A more agile organization might look different. Such a company might create a self-organizing team when putting projects together. An effective team might be made up of cross-functional personnel, with combined domain expertise in IT, OT, and the business. That self-organizing team should already have all the necessary perspectives on board, and the cross-functional nature of the personnel working together gives them a built-in incentive to collaborate.

Strategy Five: Ensure strategic suppliers are also ready to collaborate.

If suppliers do not collaborate inherently, IT will go to their strategic suppliers and might be told, “We can handle your OT needs too.” The opposite can also be true with OT suppliers. Regardless of which supplier takes over, the most likely outcome is a solution that is fit-for-purpose for only one of the two groups, creating additional conflict, integration complexity, and data silos.

Piecemeal solutions don’t longer deliver maximum benefits, and they often prevent companies from realizing all the advantages of their IT and OT solutions. The better decision is choosing suppliers with a strong history of structured partnerships with both IT and OT companies. Such a choice unlocks critical advantages, including pre-integrated solutions, a single point of contact for support, and better lifecycle support across IT and OT.

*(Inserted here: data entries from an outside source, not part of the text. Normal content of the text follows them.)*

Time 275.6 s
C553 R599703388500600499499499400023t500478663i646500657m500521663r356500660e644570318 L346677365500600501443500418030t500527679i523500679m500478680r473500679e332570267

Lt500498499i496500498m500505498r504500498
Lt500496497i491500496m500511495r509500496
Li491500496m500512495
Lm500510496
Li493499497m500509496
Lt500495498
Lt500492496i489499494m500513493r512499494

Not only must these suppliers leverage their partnerships to deliver proven, tested, integrated, fit-for-purpose solutions, they should also be prepared to support smaller organizations where IT and OT expertise might be limited to one person. In those situations, experienced suppliers will lower the barriers of entry for new technologies because they already have the connections with other critical suppliers. EP

Claudio Fayad is Vice President of Technology of Emerson’s Process Systems and Solutions business (St. Louis, emerson.com). Fayad holds a bachelor’s degree in engineering from the Universidade Estadual de Campinas and a master’s degree in business administration from Northwestern Univ.